About 800 kilometres away from Veena’s village, in Uttar Pradesh’s Varanasi, Rita Banwasi faces a similar ordeal. “Sometimes we eat roti with salt, sometimes we eat daal and rice, sometimes we don’t. When we won’t have anything then what will we eat?” the 40-year-old resident of Newada village asked.

Photo: By Abhishek Verma

The script remains the same for Sitapur district’s Kalawati, a daily wage worker, who, on a good day, earns Rs 202 if he finds work under the MGNREGA (Mahatma Gandhi National Rural Employment Guarantee Act).

“Sometimes, I eat salt with roti and on some days when I am unable to manage salt, I make do with dried roti,” Kalawati, a resident of Maholi in Sitapur, told Gaon Connection.

Mehangai bahut badd gaye hai, is a common refrain in rural India. And the rising inflation in the past two months has led to an increase in the prices of all the essential food items.

Rising inflation in rural India

The Consumer Price Index (CPI) released yesterday, May 12, by The National Statistical Office, Ministry of Statistics and Programme Implementation highlighted that the provisional inflation rate in rural India for the month of April 2022 stood at 8.38 per cent, which was higher than in urban areas at 7.09 per cent.

The CPI is designed to measure the changes over time in the general level of retail prices of selected goods and services that households purchase for the purpose of consumption. Such changes affect the real purchasing power of consumers’ income and their welfare.

The April 2022 inflation rate of 8.38 per cent for rural India is higher than the inflation rate in the preceding month of March when it was 7.66 per cent. Compared to last year, it is a huge jump. In April 2021 the CPI was 3.75 per cent (see table: All India Inflation Rates 2022 vs 2021).

The consumer food price index (CFPI) for rural India was recorded at 8.50 per cent in April 2022. In March 2022 it was 8.04 per cent. Last year, in April 2o21, the consumer food price index was 1.31 per cent .

CFPI is a measure of change in retail prices of food products consumed by a defined population group in a given area with reference to a base year.
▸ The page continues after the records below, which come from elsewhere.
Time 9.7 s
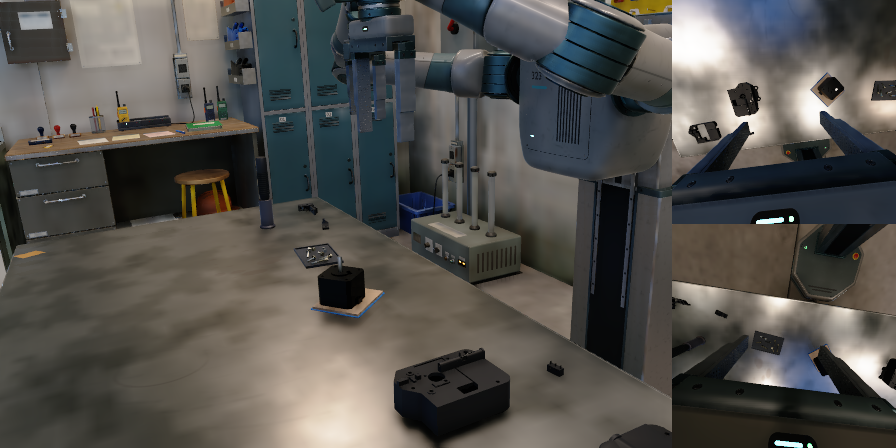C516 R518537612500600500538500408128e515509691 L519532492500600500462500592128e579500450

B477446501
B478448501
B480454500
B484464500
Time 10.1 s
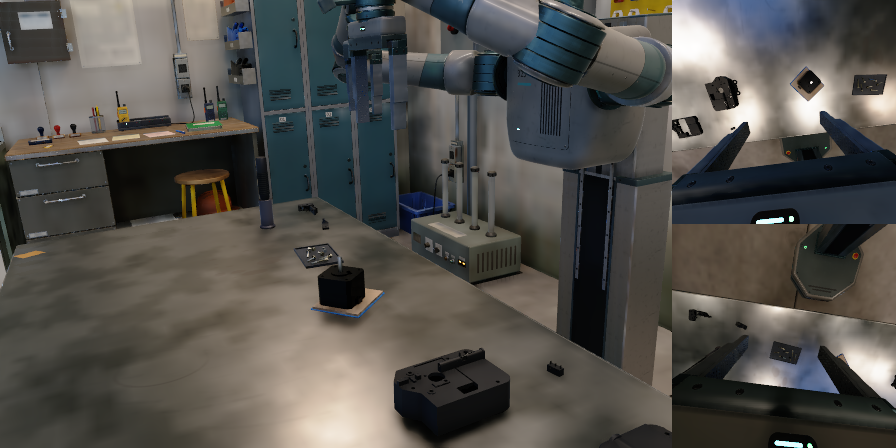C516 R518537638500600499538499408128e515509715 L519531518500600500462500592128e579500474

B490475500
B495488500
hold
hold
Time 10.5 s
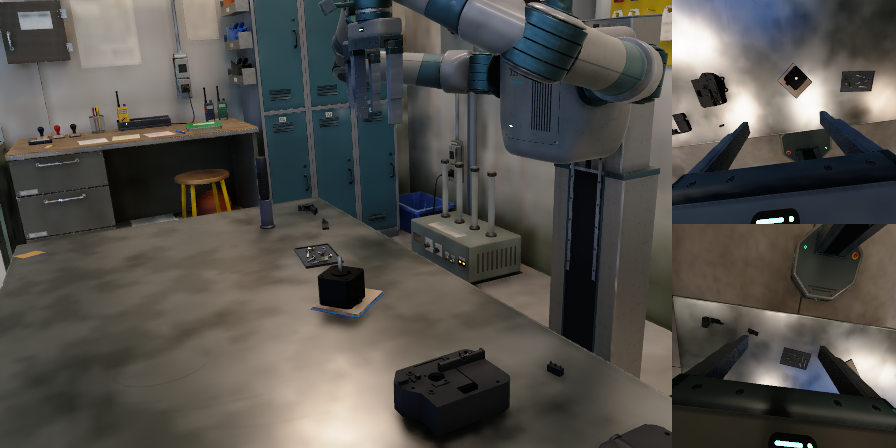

Food is a significant part of the CPI composition followed by fuel, especially in rural CPI, which is why rural inflation is sharper than urban inflation.

“Rural CPI is very different from the urban CPI that includes the cost of housing which is not captured in the rural CPI because typically, one doesn’t live on rent in rural areas and hence the rural inflation is higher than urban population because it’s directly affected by food and fuel prices,” Abhishek Jain, Fellow and Director – Powering Livelihoods with New Delhi-based non-profit Council on Energy, Environment and Water (CEEW), India explained.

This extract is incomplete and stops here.